The insurers say these patients include workers injured on the job whose prescriptions were covered by worker’s compensation insurance.
They claim Cephalon and Teva caused the insurers and their customers to pay thousands of extra dollars to fill Actiq prescriptions for non-cancer injuries.
“But for defendants’ deceptive and improper marketing and sales scheme, the injured workers who received Actiq paid for by Travelers and its customers would have received medically appropriate, less dangerous, and less costly drugs to treat the various conditions associated with their injuries, and Travelers and its customers would have not incurred additional and unnecessary expenses related thereto,” the complaint states.
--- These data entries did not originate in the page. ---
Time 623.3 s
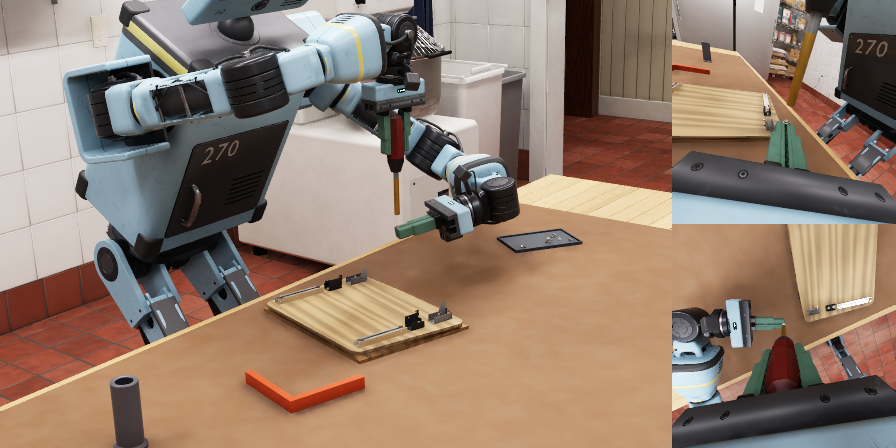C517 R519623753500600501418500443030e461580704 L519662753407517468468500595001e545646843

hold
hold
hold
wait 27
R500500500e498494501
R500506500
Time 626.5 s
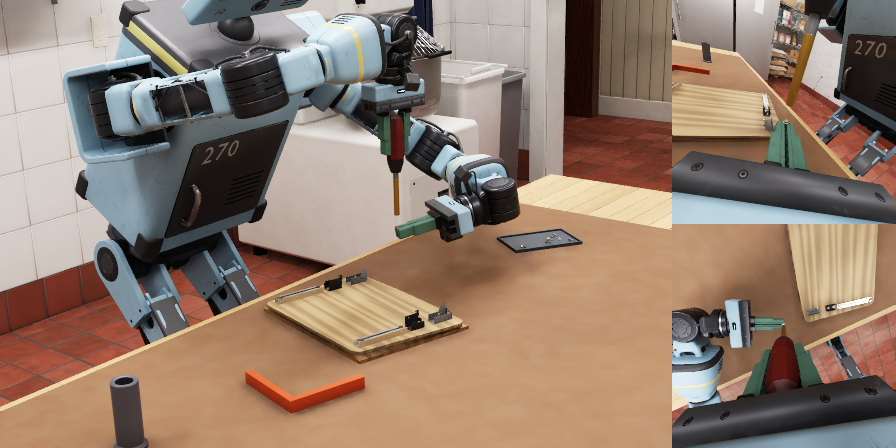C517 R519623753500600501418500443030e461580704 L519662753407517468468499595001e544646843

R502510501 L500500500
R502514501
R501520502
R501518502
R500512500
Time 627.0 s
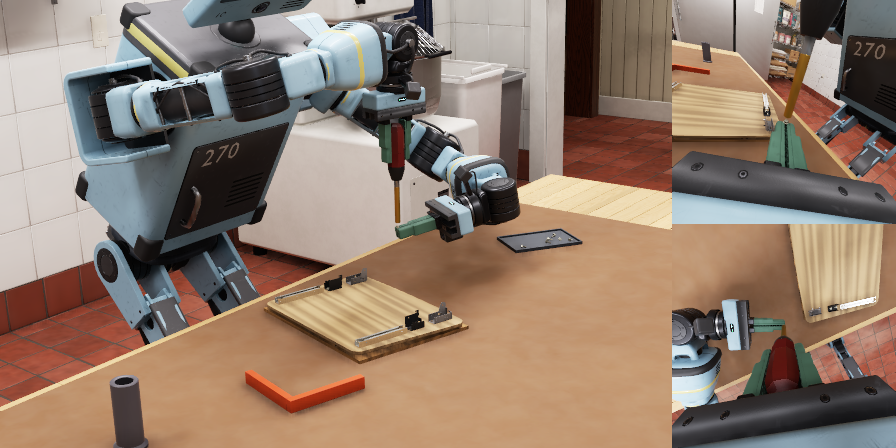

Fentanyl, Actiq’s primary ingredient, is twice as powerful as morphine and is a Schedule II controlled substance, the complaint states.
“Schedule II controlled substances are inherently dangerous because they have a high potential for abuse that may lead to psychological or physical dependence. For the same reason, Schedule II controlled substances also have an associated risk of fatal overdose,” the complaint states.
The insurers claim Cephalon and Teva trained their sales reps to “aggressively promote” Actiq to doctors who did not treat cancer patients, for conditions such as migraines, herniated discs, and burns.
“To avoid detection, defendants trained their sales representatives to conduct their deceptive and improper promotion of Actiq most often in private sales pitches or ‘details’ to physicians or other healthcare providers,” the complaint states.
The insurers claim the drug companies also instructed their sales reps to tell doctors to give patients higher dosages than the FDA-recommended amounts, so the patients couldn’t complain the drug didn’t work.
The insurers claim Cephalon and Teva made more than $1 billion from their aggressive marketing strategy. at the expensive of public safety.
“Actiq has been associated with numerous deaths, some of which have resulted from overdoses or other misuses of the drug. Defendants have also reported numerous additional serious but non-fatal incidents related to Actiq,” the complaint states.
The insurers claim that they paid for Actiq prescriptions because of the drug companies’ misleading claims that the drug was safe for non-cancer injuries.
“In sum, Travelers and its customers paid no less than $17.5 million in connection with such claims for Actiq and additional and unnecessary expenses arising out of use of Actiq prescriptions,” the complaint states.
The plaintiffs seek $17.5 million in damages, disgorgement of all profits from off-label sales of Actiq, and civil penalties.
They are represented by Katherine Scanlon with Seiger, Gfeller & Laurie, of West Hartford, Conn.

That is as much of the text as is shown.